Also, already exceeded even gravity Any composition proposed 2.6 is also lightweight difficult der Ru problems of members.
[0006]
An object of the present invention is to solve the above drawbacks, a high having a glass transition point, and with an average thermal expansion coefficient of 50 to 350 ° C. is equivalent to soda lime glass, hard glass substrate cracks in scratch per difficult manufacturing process Is to provide.
[0007]
[Means for Solving the Problems]
The present invention is substantially in weight percent,
SiO ₂ 56-72,
Al ₂ O ₃ less than 1-14,
MgO 0-9,
CaO 0.5-11,
SrO 0-4,
BaO 0-3,
MgO + CaO + SrO + BaO less than 6-14,
Na ₂ O 0-9,
K ₂ O 6-20,
Na ₂ O + K ₂ O 6-20,
Tona is, a specific gravity of less than 2.6, a glass substrate average thermal expansion coefficient of Ru ^{75 × 10 -7 ~90 × 10 -7} / ℃ der of 50 to 350 ° C.. Moreover, it is a glass substrate for plasma displays which consists of these glass substrates.
[0008]
DETAILED DESCRIPTION OF THE INVENTION
The reasons for limiting the composition in the present invention are as follows.
SiO ₂ is a component forming a glass skeleton. When the content is less than 56% by weight (hereinafter simply referred to as “%”), the heat resistance is inferior and the film is easily damaged. Preferably it is 60% or more. On the other hand, if it exceeds 72%, the thermal expansion coefficient becomes too small. Preferably it is 70% or less.
[0009]
Al ₂ O ₃ is added in an amount of 1% or more in order to increase the glass transition point and improve the heat resistance. Preferably it is 2% or more. On the other hand, if it is 14% or more, the meltability of the glass tends to decrease. Preferably it is 10% or less, Most preferably, it is 8% or less.
[0010]
MgO is not essential, but it can be added to lower the viscosity during melting of the glass and promote melting. In order to ensure the effect, it is preferable to contain 1% or more, particularly 3% or more. On the other hand, if the content exceeds 9%, the coefficient of thermal expansion becomes large, the devitrification temperature tends to be high, and it tends to be easily damaged. Preferably it is 6% or less.
[0011]
CaO is added in an amount of 0.5% or more in order to lower the viscosity of the glass during melting and to promote melting. It is preferable to contain 2% or more, particularly 3% or more. On the other hand, if the content exceeds 11%, the coefficient of thermal expansion becomes large, the devitrification temperature tends to be high, and it tends to be easily damaged. Preferably it is 9% or less, Most preferably, it is 8% or less.
[0012]
Although SrO is not an essential component, it can be added because it has the effect of lowering the viscosity during melting of glass and promoting melting.
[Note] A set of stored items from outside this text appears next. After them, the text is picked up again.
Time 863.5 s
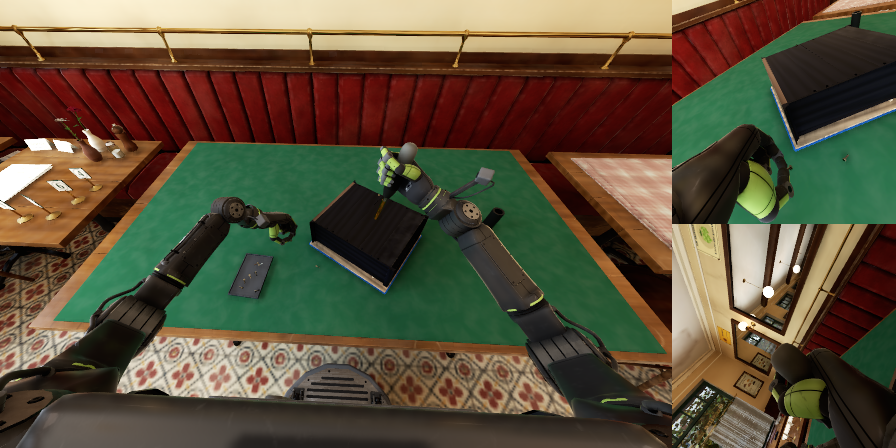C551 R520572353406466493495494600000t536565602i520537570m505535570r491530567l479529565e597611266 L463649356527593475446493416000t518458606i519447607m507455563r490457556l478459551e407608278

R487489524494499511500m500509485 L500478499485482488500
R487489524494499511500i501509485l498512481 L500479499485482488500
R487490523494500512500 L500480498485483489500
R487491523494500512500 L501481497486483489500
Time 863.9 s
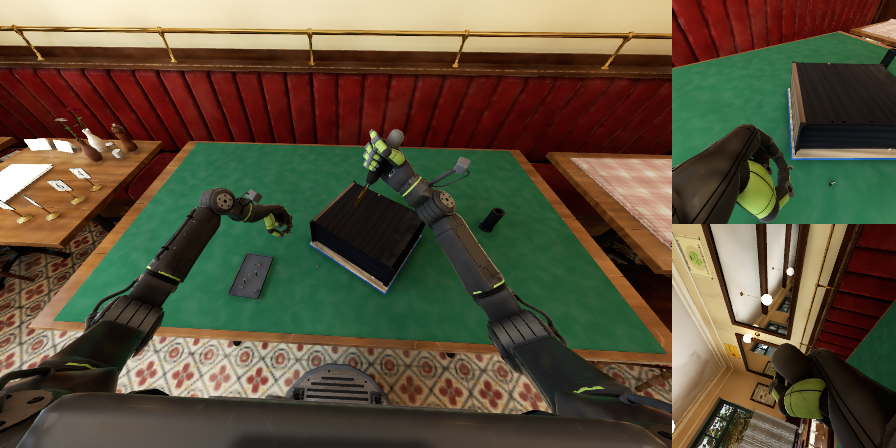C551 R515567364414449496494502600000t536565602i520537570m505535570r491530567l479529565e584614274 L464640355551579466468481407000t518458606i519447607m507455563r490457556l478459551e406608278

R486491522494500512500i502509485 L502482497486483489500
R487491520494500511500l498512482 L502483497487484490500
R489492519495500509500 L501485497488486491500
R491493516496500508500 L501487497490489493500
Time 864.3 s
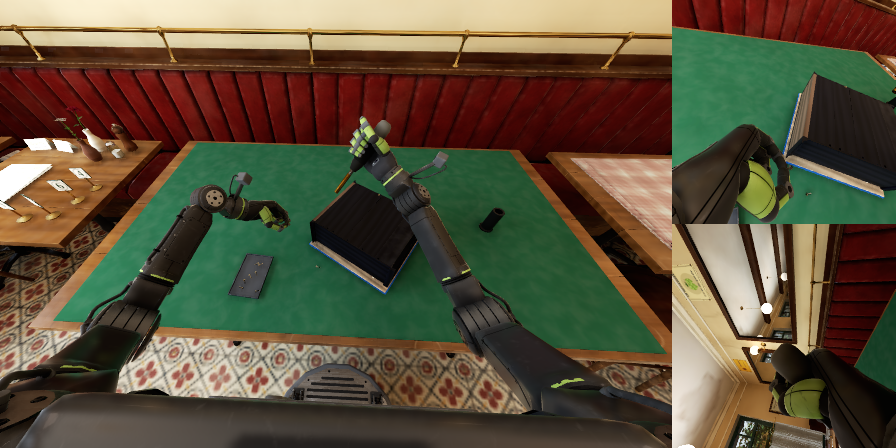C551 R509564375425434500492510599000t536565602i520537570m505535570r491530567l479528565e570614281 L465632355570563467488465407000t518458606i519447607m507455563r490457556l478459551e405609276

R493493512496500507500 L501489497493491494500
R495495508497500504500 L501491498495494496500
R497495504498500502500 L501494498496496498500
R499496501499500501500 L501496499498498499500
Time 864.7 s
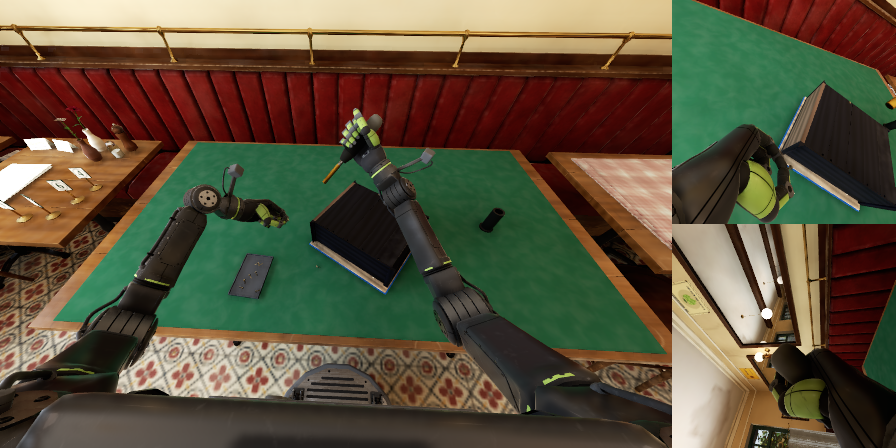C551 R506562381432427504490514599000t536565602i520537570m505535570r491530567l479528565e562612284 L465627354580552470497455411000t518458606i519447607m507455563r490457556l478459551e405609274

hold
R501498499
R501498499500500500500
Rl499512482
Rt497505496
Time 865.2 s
On the other hand, if it exceeds 4%, it may be easily damaged. Preferably it is 2% or less, particularly preferably 1% or less.
[0013]
BaO is not an essential component, but it can be added because it has the effect of lowering the viscosity during glass melting and promoting melting. On the other hand, if it exceeds 3%, it tends to be easily damaged. Preferably it is 2% or less, particularly preferably 1% or less.
[0014]
The total amount of MgO, CaO, SrO, and BaO is contained in an amount of 6% or more in order to lower the viscosity during melting of the glass and facilitate melting. It is preferable to contain 8% or more. On the other hand, if it is 14% or more, the glass tends to be damaged, and the devitrification temperature tends to increase. Preferably it is 13% or less.
[0015]
Na ₂ O is not an essential component, but may be contained because it has an effect of reducing the viscosity during melting of glass and promoting melting. In order to ensure the effect, it is preferable to contain 1% or more. On the other hand, if it exceeds 9%, the thermal expansion coefficient becomes too large, the chemical durability is lowered, and the electric resistance may be reduced. Preferably it is 6% or less, More preferably, it is 4% or less, Most preferably, it is 3% or less.
[0016]
Since K ₂ O has the same effect as Na ₂ O, it is contained in an amount of 6% or more. Preferably it is 10% or more, More preferably, it is 12% or more. On the other hand, if it exceeds 20%, the thermal expansion coefficient becomes too large, and the chemical durability tends to decrease. Preferably it is 18% or less, particularly preferably 16% or less.
[0017]
Na ₂ O and K ₂ O are contained in a total amount of 6% or more in order to lower the viscosity during melting of the glass and facilitate melting. Preferably it is 10% or more, Most preferably, it is 12% or more. On the other hand, if it exceeds 20%, the chemical durability is lowered and the electric resistance may be reduced. Preferably it is 18% or less, particularly preferably 16% or less.
[0018]
In addition to the above components, the glass according to the present invention improves As ₂ O ₃ , Sb ₂ O ₃ , P ₂ O ₅ , F, and Cl in a total amount of 2% by weight or less in order to improve the meltability, clarity and formability of the glass. Can be added. In order to improve the chemical durability of the glass, La ₂ O ₃ , TiO ₂ , and SnO ₂ can be added in a total amount of 5% by weight or less. Here, As ₂ O ₃ and Sb ₂ O ₃ facilitate recycling, and P ₂ O ₅ , F, and Cl maintain a high glass transition point. Therefore, each content is preferably 0.5% or less. More preferably, it is not substantially contained, i.e. does not exceed the degree of impurities.
[0019]
Furthermore, the color tone of the glass can be adjusted by adding a colorant such as Fe ₂ O ₃ , CoO, NiO, Se, or Nd ₂ O ₃ . The total content of the colorant is preferably 1% by weight or less.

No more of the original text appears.